Versions Compared

Key

  • This line was added.
  • This line was removed.
  • Formatting was changed.
Comment: Migrated to Confluence 5.3

Introduction

For Asterisk SCF to support transparent failover from an active component to a standby component, all Asterisk SCF components must allow incoming remote procedure calls to be retried. The Ice run-time is able to automatically retry operations that have been declared idempotent. By marking an operation idempotent, we're telling the Ice run-time that it can abandon at-most-once semantics for that operation. In other words, the system will be in a correct state whether the operation was invoked once or multiple times.

For many operations, such as those that allocate resources, at-most-once semantics would typically be expected (and thus the idempotent keyword would be omitted). But in order to allow Ice to automatically perform retries for us, we have chosen to mark operations that would normally require at-most-once semantics as idempotent. This puts an extra burden on the servant implementation for these operations, and on the API itself. The servant must be able to distinguish a retry of a previous call to an operation from a new call. This page describes the approach in Asterisk SCF to handle retry scenarios, and what developers should keep in mind in order to create "well behaved" Asterisk SCF components.

Impact on API

Ice will attempt to retry an operation that fails only if the operation is marked "idempotent". (See Ice manual discussion of automatic retries.) The Ice documentation states that you can mark an operation as idempotent if it doesn't modify the state of the servant being called. (Idempotent implies that calling the operation more than once is safe, as the system will be in the same state whether the operation is invoked once or more than once.) So operations that are simply accessing state are (typically) safe to mark idempotent.

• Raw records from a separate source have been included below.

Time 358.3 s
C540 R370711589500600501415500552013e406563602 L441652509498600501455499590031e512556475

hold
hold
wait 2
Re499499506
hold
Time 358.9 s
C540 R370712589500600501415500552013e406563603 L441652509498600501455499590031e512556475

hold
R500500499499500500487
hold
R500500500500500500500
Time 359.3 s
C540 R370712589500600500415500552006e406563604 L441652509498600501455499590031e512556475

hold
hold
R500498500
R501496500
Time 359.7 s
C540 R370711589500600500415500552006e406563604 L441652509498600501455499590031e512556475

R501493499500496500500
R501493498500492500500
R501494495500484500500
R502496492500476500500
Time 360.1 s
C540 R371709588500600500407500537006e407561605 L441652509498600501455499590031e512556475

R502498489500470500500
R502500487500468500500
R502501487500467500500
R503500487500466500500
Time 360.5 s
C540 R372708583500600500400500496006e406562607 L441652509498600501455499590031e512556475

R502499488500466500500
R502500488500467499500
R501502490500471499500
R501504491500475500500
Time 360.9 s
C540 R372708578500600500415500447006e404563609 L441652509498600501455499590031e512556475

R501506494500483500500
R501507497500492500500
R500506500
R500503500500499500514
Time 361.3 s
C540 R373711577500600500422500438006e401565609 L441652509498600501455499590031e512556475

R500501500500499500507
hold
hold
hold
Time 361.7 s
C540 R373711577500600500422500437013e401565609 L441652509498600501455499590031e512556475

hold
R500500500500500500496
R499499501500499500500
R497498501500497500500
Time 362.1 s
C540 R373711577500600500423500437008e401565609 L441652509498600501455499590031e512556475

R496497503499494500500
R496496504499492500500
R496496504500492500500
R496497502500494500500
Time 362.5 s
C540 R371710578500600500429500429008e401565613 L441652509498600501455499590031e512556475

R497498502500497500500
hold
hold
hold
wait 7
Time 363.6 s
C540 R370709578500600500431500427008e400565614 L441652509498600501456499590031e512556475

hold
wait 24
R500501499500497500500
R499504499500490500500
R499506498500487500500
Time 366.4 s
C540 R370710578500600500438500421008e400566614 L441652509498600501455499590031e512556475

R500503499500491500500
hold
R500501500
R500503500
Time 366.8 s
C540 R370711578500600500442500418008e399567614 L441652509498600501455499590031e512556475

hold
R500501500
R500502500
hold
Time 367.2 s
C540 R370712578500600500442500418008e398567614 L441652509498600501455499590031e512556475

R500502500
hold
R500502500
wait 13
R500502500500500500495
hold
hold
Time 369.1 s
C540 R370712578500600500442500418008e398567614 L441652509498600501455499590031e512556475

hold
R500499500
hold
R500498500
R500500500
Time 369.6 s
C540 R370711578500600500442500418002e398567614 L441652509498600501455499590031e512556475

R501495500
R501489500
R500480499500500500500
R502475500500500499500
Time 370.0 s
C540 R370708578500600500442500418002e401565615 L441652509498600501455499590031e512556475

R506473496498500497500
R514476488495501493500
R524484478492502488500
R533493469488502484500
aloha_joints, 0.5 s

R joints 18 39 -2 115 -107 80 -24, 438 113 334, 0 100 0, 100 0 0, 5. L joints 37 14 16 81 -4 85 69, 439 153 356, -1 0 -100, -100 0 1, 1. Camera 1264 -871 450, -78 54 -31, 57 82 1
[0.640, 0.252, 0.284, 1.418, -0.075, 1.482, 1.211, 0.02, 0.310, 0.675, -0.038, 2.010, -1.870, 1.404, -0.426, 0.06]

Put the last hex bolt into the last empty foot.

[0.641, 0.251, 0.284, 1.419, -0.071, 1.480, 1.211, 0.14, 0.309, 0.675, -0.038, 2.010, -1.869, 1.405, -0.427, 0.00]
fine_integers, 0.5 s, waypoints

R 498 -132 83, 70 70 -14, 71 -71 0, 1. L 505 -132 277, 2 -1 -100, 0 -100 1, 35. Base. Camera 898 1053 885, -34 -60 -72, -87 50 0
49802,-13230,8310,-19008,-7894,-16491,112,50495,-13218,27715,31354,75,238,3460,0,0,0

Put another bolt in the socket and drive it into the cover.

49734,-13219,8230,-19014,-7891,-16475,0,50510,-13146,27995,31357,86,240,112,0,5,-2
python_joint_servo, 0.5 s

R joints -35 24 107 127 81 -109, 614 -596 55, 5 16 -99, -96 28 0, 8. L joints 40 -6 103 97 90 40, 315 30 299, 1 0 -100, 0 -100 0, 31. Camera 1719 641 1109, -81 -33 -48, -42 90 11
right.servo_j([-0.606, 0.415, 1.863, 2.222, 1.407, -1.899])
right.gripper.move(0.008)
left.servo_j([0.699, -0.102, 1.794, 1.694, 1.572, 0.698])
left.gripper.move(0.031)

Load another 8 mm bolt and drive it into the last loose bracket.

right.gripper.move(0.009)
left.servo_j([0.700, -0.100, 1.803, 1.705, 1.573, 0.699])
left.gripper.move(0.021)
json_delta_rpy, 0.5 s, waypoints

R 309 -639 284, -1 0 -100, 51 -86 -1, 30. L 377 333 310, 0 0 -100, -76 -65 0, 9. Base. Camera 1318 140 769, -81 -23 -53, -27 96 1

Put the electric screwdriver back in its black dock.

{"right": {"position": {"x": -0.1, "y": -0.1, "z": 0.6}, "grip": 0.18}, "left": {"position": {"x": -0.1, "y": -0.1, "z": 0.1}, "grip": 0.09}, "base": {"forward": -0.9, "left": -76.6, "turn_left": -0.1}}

In the Asterisk SCF API, we mark essentially all operations, including those that would normally be considered as requiring at-most-once semantics, as idempotent so that components can benefit from the automatic retry provided by the Ice run-time. Our approach to failover depends on the ability to retry any remote procedure call. However, since many operations in the API aren't naturally idempotent, the servants must be designed to detect duplicate calls and properly process redundant calls. To enable the servant to do so, we have added an OperationContext that can be passed to operations that require at-most-once semantics, so that the servant can distinguish retries from unique calls.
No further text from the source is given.